Late last year I ordered myself a Fujifilm FinePix REAL 3D W3 – that is a really long name so from now on I will only call it the W3! I have had plans for building a 3D photo rig since more than a year back, ever since I managed to end up with two GF1 cameras, but in the end the W3 was released before I could get everything planned and executed. I totally blame my stressful job for that. I might still make a 3D rig but I would rather buy a better integrated 3D camera :)
This review, if I can even call it that, will be a bit unusual. I began writing about this camera as an open letter to Fujifilm with comments about improvements and a sort of wishlist for future 3D cameras, so most of what I want to say is already in that document! It seems logical to just link it, so, here it is: FinePix REAL 3D W3 – Open Letter.
Update: Fujifilm actually replied to my email linking them to my open letter :)
Dear Mr. Andreas Aronsson,
Thank you very much for kind interest and suggestion on Fujifilm products.
We will try to refer your suggestions for the future products. But, please allow us that we cannot confirm whether your idea will be available or not. Thank you for your cooperation in advance.
Electronic Imaging Products Div. FUJIFILM Corporation
A second document I made back in January was a comparison of the W3 and another of Fujifilm’s compact cameras, to see if the W3 was worth the same as two of those: FinePix REAL 3D W3 – Worth two cameras? In this document the red represents a loss, green a win, yellow a tie and gray signifies identical specs.
Something I want to clarify is that the 3D in that is pushed to consumers today is most often what is called stereoscopic 3D. Many people who I have shown the camera to will move their head around to see if they can look around objects in the picture, which the cannot, then it would be a holographic camera! A stereoscopic camera takes stereo photos, that is two pictures at once, which means that you get a static stereoscopic image with only one vantage point. Does this make it dull? I don’t think so, being able to perceive depth in pictures is really quite awesome!
When showing pictures pictures in review on the screen to people they are often amazed and intrigued, but sometimes they get freaked out instead. Some people don’t want to look at the screen because it makes them feel weird, it does strange things to their eyes. I was pondering just why this was happening, and eventually I came across this article titled: Why 3D doesn’t work and never will. Case closed.
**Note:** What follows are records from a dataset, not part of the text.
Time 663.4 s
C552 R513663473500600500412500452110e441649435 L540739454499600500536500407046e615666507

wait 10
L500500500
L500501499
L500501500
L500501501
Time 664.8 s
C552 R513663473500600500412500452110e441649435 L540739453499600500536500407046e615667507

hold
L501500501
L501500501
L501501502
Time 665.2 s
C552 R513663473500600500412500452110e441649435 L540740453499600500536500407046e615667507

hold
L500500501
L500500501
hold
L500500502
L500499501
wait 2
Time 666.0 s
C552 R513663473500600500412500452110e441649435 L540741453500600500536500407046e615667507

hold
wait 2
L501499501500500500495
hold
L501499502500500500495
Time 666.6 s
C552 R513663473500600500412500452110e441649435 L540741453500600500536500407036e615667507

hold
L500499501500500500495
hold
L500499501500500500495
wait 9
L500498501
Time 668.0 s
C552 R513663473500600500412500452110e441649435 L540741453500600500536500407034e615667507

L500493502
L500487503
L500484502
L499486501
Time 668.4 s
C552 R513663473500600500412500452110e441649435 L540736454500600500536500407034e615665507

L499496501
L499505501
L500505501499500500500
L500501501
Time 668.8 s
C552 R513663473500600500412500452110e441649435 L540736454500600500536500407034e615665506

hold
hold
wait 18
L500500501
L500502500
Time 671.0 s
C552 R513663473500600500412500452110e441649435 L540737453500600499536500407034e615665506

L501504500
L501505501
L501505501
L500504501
Basically it says that people will get strained and feel uneasy because our eyes converge at things that seem to be behind or in front of the screen while we still focus on the screen surface. The convergence is off due to different pictures being delivered to each eye, the basic principle behind depth perception, this is why 3D images get depth when being looked at. Read the entire article for a better and more in depth explanation!
So, after this information bomb, what do I really think about the W3 camera? I think it is very well worth the price if you are curious about 3D photography. It is a very easy step into the world of 3D photos that previously required you to build your own custom rig and invest time in learning the process of taking and editing your pictures. With this integrated solution you can experiment like crazy, much because of the awesome lenticular screen that makes it really easy to see what works in 3D and what does not. It has easy controls for adjusting the parallax and an interesting advanced 3D mode with which you can create macro and landscape pictures. The hardware itself is very well built and it feels solid.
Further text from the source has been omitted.